There was also much, much more profanity than I have allowed here.


Appendix: Unicode stuff, as I know it

I am not a Unicode pro, and quite a bit of what I know I learned during this work. I’ll give a quick-and-dirty description so we can be on the same page.

So, Unicode is a big list of, like, letters and characters and stuff. Each one gets a 32-bit number assigned to it (although there are only 24-bits actually used). “A” is 0x00000041 (65 in decimal), “あ” is 0x00003042 (12354), “🍕” is 0x0001F355 (127829), “𪘀” is 0x0002A600 (173568). These numbers are often written like U+0041, without so many leading zeros.

Those 32-bit Unicode numbers are “code points”. Some represent “graphemes” (rendered entities), but some are accents and whatnot that are to be combined with other code points.

(Tangent within a tangent: Some things that you might think of as a single “character”, like the “keycap digit one” emoji “1️⃣”, are actually “grapheme clusters”. In the case of “1️⃣”, it’s actually a combination of three code points: the usual ASCII number “1”, the “VARIATION SELECTOR-16” (U+FE0F), and the “COMBINING ENCLOSING KEYCAP” (U+20E3).)

So, think of “Unicode” as an abstract list of code points. Then we need to actually encode those code points.
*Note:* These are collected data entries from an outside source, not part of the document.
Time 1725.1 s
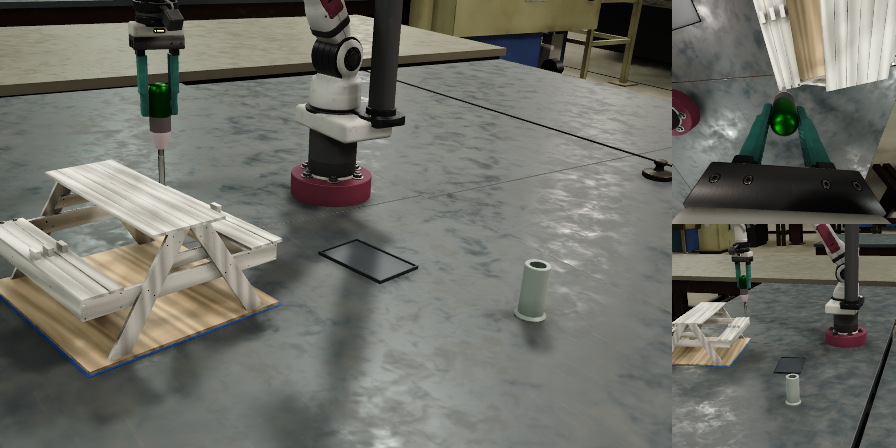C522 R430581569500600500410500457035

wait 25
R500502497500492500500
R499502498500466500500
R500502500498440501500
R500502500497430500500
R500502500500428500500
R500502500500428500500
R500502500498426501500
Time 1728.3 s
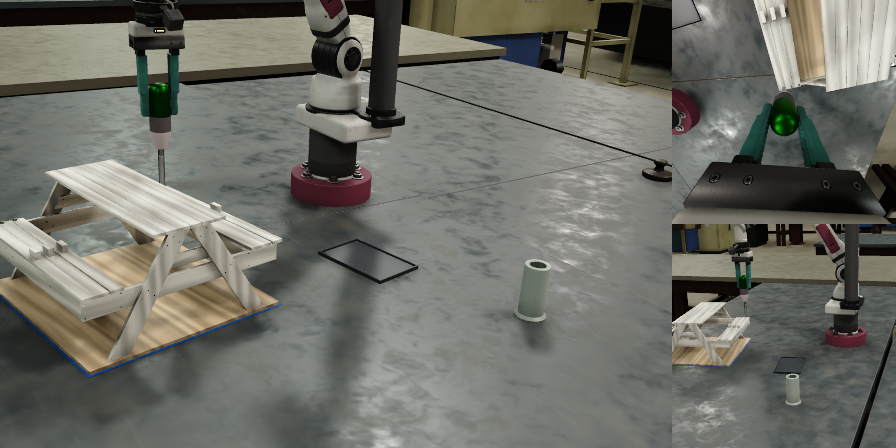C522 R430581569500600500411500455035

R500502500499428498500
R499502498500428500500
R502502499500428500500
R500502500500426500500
The most direct approach is called UTF-32. It uses 32 bits to encode the 32-bit code point. But the vast majority of code points in common use don’t need all 32 bits, so this is a pretty inefficient encoding.

The most common encoding is UTF-8. It uses between one and four 8-bit “code units” to encode a code point. It has the very nice property of encoding English letters, numbers, and punctuation exactly the same as they are in ASCII. If you’re encoding text, use UTF-8.
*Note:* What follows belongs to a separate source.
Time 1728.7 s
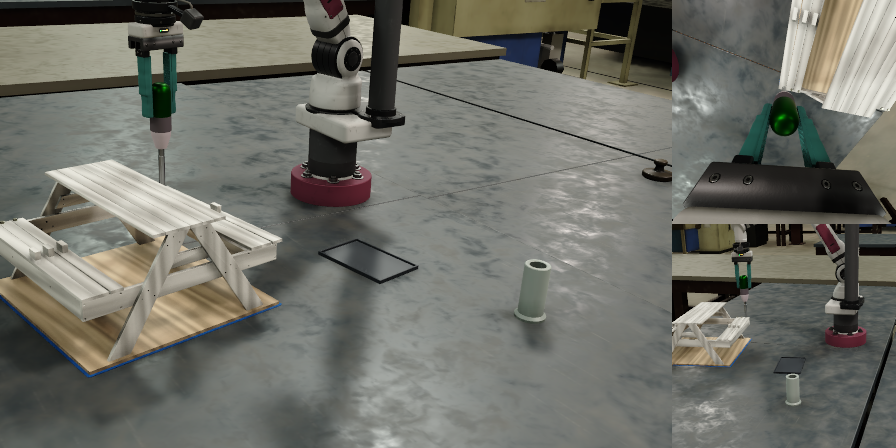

But JavaScript and Windows use UTF-16. It uses one or two 16-bit code units to encode a code point. Some quick Wikipedia reading suggests that, once upon a time, 16 bits were thought to be enough for Unicode code points. JavaScript and Windows probably adopted that early (UCS2) spec, and then were stuck with it for legacy reasons. UTF-16 is compatible with that old spec, and here we are.